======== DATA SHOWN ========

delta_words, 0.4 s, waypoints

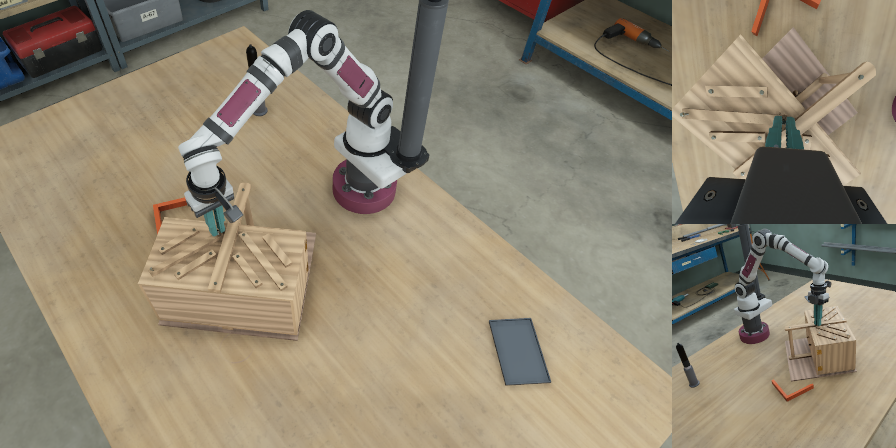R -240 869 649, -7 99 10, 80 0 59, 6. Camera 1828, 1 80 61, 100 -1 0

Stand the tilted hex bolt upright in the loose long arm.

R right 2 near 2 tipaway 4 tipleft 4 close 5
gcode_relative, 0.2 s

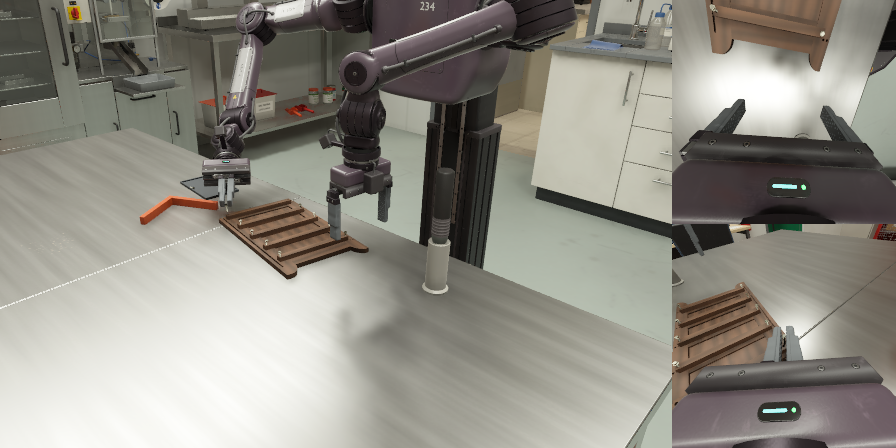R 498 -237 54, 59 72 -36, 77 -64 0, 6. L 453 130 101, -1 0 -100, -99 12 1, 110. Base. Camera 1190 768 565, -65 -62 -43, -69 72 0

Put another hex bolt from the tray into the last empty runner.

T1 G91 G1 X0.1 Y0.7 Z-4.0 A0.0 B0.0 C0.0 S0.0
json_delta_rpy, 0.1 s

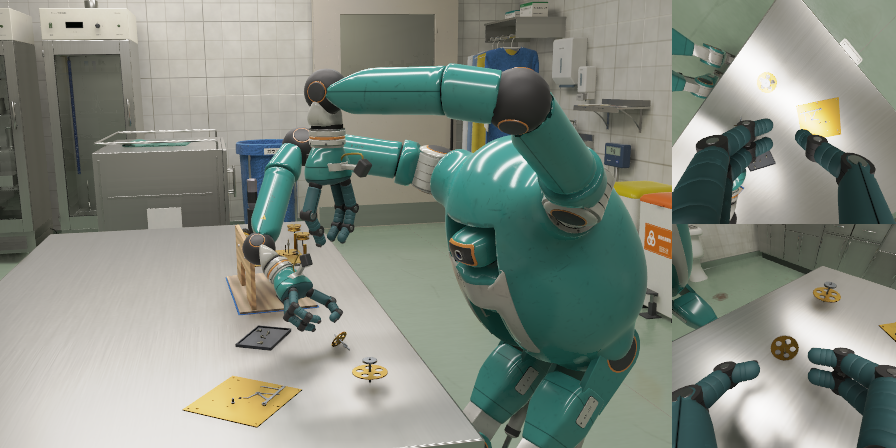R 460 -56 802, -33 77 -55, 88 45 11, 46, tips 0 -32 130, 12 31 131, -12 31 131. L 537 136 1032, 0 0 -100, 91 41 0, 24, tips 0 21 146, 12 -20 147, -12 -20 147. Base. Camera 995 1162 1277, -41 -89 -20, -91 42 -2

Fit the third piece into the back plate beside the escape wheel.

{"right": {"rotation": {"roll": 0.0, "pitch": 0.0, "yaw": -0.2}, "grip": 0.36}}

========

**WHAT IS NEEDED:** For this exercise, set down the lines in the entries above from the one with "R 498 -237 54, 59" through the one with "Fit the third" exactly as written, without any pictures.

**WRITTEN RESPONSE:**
R 498 -237 54, 59 72 -36, 77 -64 0, 6. L 453 130 101, -1 0 -100, -99 12 1, 110. Base. Camera 1190 768 565, -65 -62 -43, -69 72 0

Put another hex bolt from the tray into the last empty runner.

T1 G91 G1 X0.1 Y0.7 Z-4.0 A0.0 B0.0 C0.0 S0.0
json_delta_rpy, 0.1 s

R 460 -56 802, -33 77 -55, 88 45 11, 46, tips 0 -32 130, 12 31 131, -12 31 131. L 537 136 1032, 0 0 -100, 91 41 0, 24, tips 0 21 146, 12 -20 147, -12 -20 147. Base. Camera 995 1162 1277, -41 -89 -20, -91 42 -2

Fit the third piece into the back plate beside the escape wheel.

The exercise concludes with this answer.